Logo link to homepage

Report on Veniaminof (United States) — September 1983


Veniaminof

Scientific Event Alert Network Bulletin, vol. 8, no. 9 (September 1983)
Managing Editor: Lindsay McClelland.

Veniaminof (United States) Eruption resumes; Strombolian activity; lava flows

Please cite this report as:

Global Volcanism Program, 1983. Report on Veniaminof (United States) (McClelland, L., ed.). Scientific Event Alert Network Bulletin, 8:9. Smithsonian Institution. https://doi.org/10.5479/si.GVP.SEAN198309-312070



Veniaminof

United States

56.17°N, 159.38°W; summit elev. 2507 m

All times are local (unless otherwise noted)

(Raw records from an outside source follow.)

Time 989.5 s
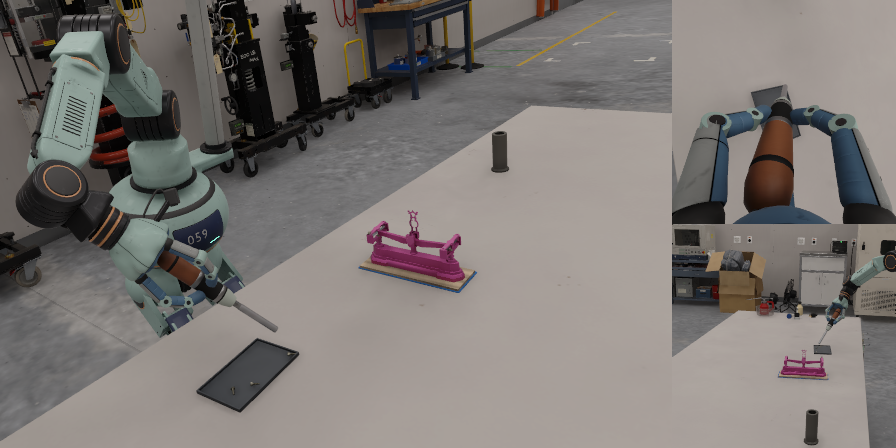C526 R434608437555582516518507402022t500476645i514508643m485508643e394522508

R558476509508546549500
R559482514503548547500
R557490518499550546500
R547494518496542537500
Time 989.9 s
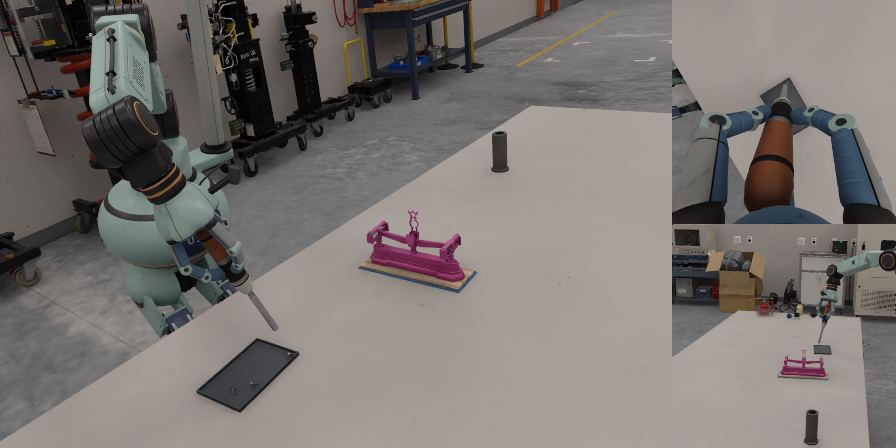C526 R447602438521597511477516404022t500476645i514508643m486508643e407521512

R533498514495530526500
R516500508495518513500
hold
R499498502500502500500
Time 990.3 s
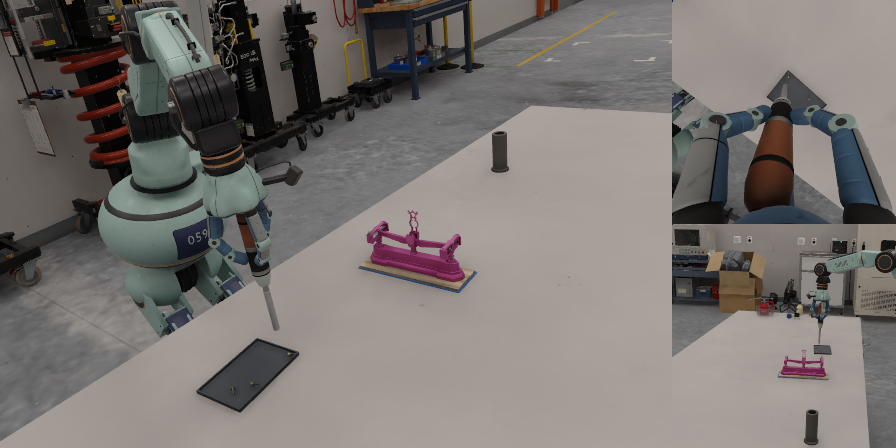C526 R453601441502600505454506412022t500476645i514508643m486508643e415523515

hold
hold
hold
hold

After declining in August and September, eruptive activity resumed on 3 October, when Perryville residents reported ashfall on the town and saw incandescence at the volcano.

During an overflight on 5 October, USGS personnel observed Strombolian bursts of lava from the previously active vent within the summit crater of the intra-caldera cone. An ash cloud rose 300-1,200 m above the vent and extended E. On 7 October, ash and bombs were ejected 60-90 m above the vent. Lava flowed SW from the vent on top of flows erupted June-July, adding a new lobe to the lava delta at the base of the intra-caldera cone. Steam rose from the active flow fronts. The meltwater lake formed during previous activity remained frozen and had apparently not increased in size.

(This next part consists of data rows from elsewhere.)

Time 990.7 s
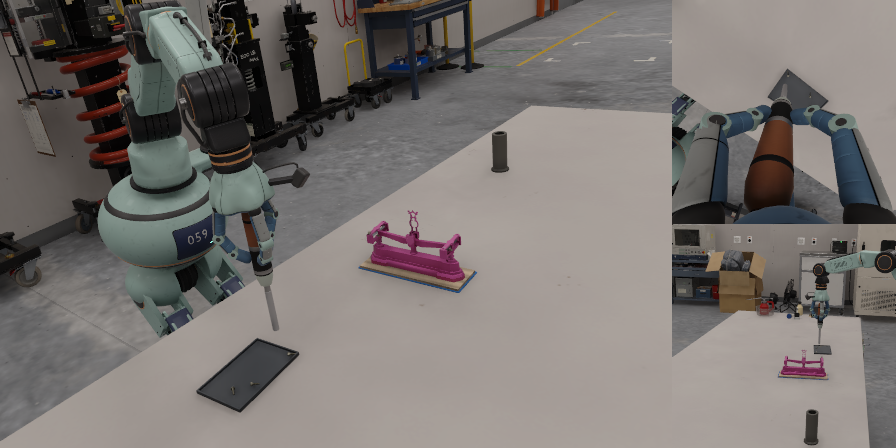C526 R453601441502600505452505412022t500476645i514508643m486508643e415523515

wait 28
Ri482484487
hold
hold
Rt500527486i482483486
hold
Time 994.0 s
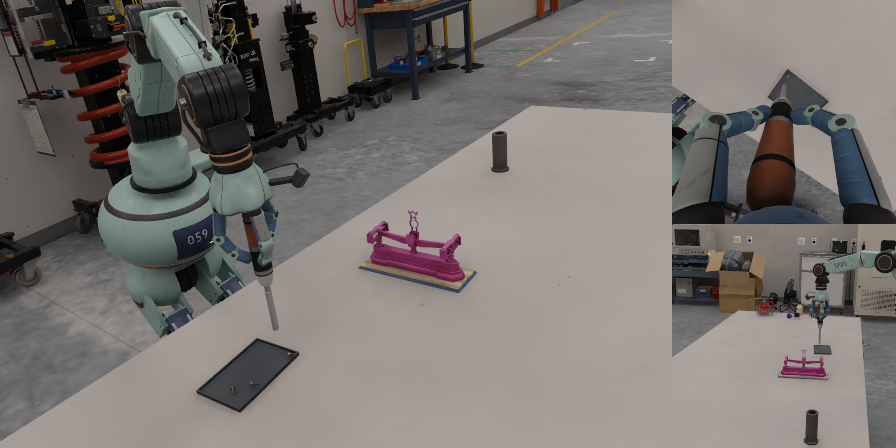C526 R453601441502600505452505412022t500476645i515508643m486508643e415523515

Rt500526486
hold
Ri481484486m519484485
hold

During the next overflight, from 1345 to 1425 on 13 October, a thin wispy ash cloud rose about 60 m above the cone and drifted N, depositing ash on the caldera floor ice N and NE of the intra-caldera cone. Bursts of ash and incandescent bombs were ejected from the summit of the cinder cone at rhythmic intervals of a few seconds early in the overflight, but became more continuous later. Lava flowed from SW flank vents slightly below the summit of the cinder cone down the steep flank of the intra-caldera cone. They extended the lava delta to the SE, remelting the SE portion of the meltwater lake.

Geological Summary. Veniaminof, on the Alaska Peninsula, is truncated by a steep-walled, 8 x 11 km, glacier-filled caldera that formed around 3,700 years ago. The caldera rim is up to 520 m high on the north, is deeply notched on the west by Cone Glacier, and is covered by an ice sheet on the south. Post-caldera vents are located along a NW-SE zone bisecting the caldera that extends 55 km from near the Bering Sea coast, across the caldera, and down the Pacific flank. Historical eruptions probably all originated from the westernmost and most prominent of two intra-caldera cones, which rises about 300 m above the surrounding icefield. The other cone is larger, and has a summit crater or caldera that may reach 2.5 km in diameter, but is more subdued and barely rises above the glacier surface.

Information Contacts: T. Miller and M.E. Yount, USGS, Anchorage.